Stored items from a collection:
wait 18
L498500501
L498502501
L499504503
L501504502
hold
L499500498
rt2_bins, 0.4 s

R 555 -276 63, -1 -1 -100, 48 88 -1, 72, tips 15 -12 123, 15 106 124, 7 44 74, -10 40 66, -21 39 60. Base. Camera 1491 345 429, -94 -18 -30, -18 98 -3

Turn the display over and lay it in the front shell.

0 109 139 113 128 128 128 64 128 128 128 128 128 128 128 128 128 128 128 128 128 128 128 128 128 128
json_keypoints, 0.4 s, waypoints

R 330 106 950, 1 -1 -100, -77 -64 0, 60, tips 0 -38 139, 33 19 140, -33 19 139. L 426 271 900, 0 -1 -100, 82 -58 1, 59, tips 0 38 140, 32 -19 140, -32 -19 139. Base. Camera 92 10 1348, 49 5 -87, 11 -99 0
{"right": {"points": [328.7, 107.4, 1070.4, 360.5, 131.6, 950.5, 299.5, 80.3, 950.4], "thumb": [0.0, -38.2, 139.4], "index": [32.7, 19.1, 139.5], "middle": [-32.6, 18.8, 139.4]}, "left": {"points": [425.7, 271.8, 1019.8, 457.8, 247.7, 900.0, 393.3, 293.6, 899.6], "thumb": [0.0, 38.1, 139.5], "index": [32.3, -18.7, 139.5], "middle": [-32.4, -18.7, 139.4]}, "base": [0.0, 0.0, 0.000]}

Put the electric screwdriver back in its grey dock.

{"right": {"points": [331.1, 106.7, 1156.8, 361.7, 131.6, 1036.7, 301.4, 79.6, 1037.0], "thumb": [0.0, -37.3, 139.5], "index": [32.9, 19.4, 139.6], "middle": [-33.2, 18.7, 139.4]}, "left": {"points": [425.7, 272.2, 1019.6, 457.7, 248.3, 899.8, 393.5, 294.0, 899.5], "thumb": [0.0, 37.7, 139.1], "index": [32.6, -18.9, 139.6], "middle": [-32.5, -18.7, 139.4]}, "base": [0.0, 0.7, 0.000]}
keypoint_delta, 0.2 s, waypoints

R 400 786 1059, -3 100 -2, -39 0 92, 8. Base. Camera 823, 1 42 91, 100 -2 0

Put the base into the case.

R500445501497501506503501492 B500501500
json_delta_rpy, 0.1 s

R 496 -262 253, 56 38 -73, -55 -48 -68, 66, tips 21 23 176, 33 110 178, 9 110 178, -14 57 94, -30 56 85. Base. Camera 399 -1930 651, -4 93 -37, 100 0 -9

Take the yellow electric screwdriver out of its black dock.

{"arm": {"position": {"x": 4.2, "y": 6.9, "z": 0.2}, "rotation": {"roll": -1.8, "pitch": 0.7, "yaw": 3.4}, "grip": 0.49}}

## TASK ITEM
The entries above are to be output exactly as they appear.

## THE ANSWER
wait 18
L498500501
L498502501
L499504503
L501504502
hold
L499500498
rt2_bins, 0.4 s

R 555 -276 63, -1 -1 -100, 48 88 -1, 72, tips 15 -12 123, 15 106 124, 7 44 74, -10 40 66, -21 39 60. Base. Camera 1491 345 429, -94 -18 -30, -18 98 -3

Turn the display over and lay it in the front shell.

0 109 139 113 128 128 128 64 128 128 128 128 128 128 128 128 128 128 128 128 128 128 128 128 128 128
json_keypoints, 0.4 s, waypoints

R 330 106 950, 1 -1 -100, -77 -64 0, 60, tips 0 -38 139, 33 19 140, -33 19 139. L 426 271 900, 0 -1 -100, 82 -58 1, 59, tips 0 38 140, 32 -19 140, -32 -19 139. Base. Camera 92 10 1348, 49 5 -87, 11 -99 0
{"right": {"points": [328.7, 107.4, 1070.4, 360.5, 131.6, 950.5, 299.5, 80.3, 950.4], "thumb": [0.0, -38.2, 139.4], "index": [32.7, 19.1, 139.5], "middle": [-32.6, 18.8, 139.4]}, "left": {"points": [425.7, 271.8, 1019.8, 457.8, 247.7, 900.0, 393.3, 293.6, 899.6], "thumb": [0.0, 38.1, 139.5], "index": [32.3, -18.7, 139.5], "middle": [-32.4, -18.7, 139.4]}, "base": [0.0, 0.0, 0.000]}

Put the electric screwdriver back in its grey dock.

{"right": {"points": [331.1, 106.7, 1156.8, 361.7, 131.6, 1036.7, 301.4, 79.6, 1037.0], "thumb": [0.0, -37.3, 139.5], "index": [32.9, 19.4, 139.6], "middle": [-33.2, 18.7, 139.4]}, "left": {"points": [425.7, 272.2, 1019.6, 457.7, 248.3, 899.8, 393.5, 294.0, 899.5], "thumb": [0.0, 37.7, 139.1], "index": [32.6, -18.9, 139.6], "middle": [-32.5, -18.7, 139.4]}, "base": [0.0, 0.7, 0.000]}
keypoint_delta, 0.2 s, waypoints

R 400 786 1059, -3 100 -2, -39 0 92, 8. Base. Camera 823, 1 42 91, 100 -2 0

Put the base into the case.

R500445501497501506503501492 B500501500
json_delta_rpy, 0.1 s

R 496 -262 253, 56 38 -73, -55 -48 -68, 66, tips 21 23 176, 33 110 178, 9 110 178, -14 57 94, -30 56 85. Base. Camera 399 -1930 651, -4 93 -37, 100 0 -9

Take the yellow electric screwdriver out of its black dock.

{"arm": {"position": {"x": 4.2, "y": 6.9, "z": 0.2}, "rotation": {"roll": -1.8, "pitch": 0.7, "yaw": 3.4}, "grip": 0.49}}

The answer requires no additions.